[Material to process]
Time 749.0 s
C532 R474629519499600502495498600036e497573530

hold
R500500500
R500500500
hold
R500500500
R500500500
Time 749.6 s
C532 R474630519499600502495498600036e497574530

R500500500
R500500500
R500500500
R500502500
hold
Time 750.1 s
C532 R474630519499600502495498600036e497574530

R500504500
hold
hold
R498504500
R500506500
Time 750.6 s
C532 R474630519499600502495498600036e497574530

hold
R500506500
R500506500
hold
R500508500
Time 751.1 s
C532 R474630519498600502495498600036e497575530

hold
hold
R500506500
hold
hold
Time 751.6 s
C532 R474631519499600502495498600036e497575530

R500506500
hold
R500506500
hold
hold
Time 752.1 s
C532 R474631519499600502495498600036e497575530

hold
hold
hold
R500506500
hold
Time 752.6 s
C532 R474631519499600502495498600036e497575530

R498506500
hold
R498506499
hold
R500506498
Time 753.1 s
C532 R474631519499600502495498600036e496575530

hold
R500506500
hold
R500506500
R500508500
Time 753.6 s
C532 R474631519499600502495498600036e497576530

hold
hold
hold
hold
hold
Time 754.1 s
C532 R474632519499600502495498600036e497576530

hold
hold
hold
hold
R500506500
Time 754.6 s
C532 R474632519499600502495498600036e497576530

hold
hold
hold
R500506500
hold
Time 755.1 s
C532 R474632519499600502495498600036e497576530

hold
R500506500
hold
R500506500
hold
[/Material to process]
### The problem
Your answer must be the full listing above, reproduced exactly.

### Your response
Time 749.0 s
C532 R474629519499600502495498600036e497573530

hold
R500500500
R500500500
hold
R500500500
R500500500
Time 749.6 s
C532 R474630519499600502495498600036e497574530

R500500500
R500500500
R500500500
R500502500
hold
Time 750.1 s
C532 R474630519499600502495498600036e497574530

R500504500
hold
hold
R498504500
R500506500
Time 750.6 s
C532 R474630519499600502495498600036e497574530

hold
R500506500
R500506500
hold
R500508500
Time 751.1 s
C532 R474630519498600502495498600036e497575530

hold
hold
R500506500
hold
hold
Time 751.6 s
C532 R474631519499600502495498600036e497575530

R500506500
hold
R500506500
hold
hold
Time 752.1 s
C532 R474631519499600502495498600036e497575530

hold
hold
hold
R500506500
hold
Time 752.6 s
C532 R474631519499600502495498600036e497575530

R498506500
hold
R498506499
hold
R500506498
Time 753.1 s
C532 R474631519499600502495498600036e496575530

hold
R500506500
hold
R500506500
R500508500
Time 753.6 s
C532 R474631519499600502495498600036e497576530

hold
hold
hold
hold
hold
Time 754.1 s
C532 R474632519499600502495498600036e497576530

hold
hold
hold
hold
R500506500
Time 754.6 s
C532 R474632519499600502495498600036e497576530

hold
hold
hold
R500506500
hold
Time 755.1 s
C532 R474632519499600502495498600036e497576530

hold
R500506500
hold
R500506500
hold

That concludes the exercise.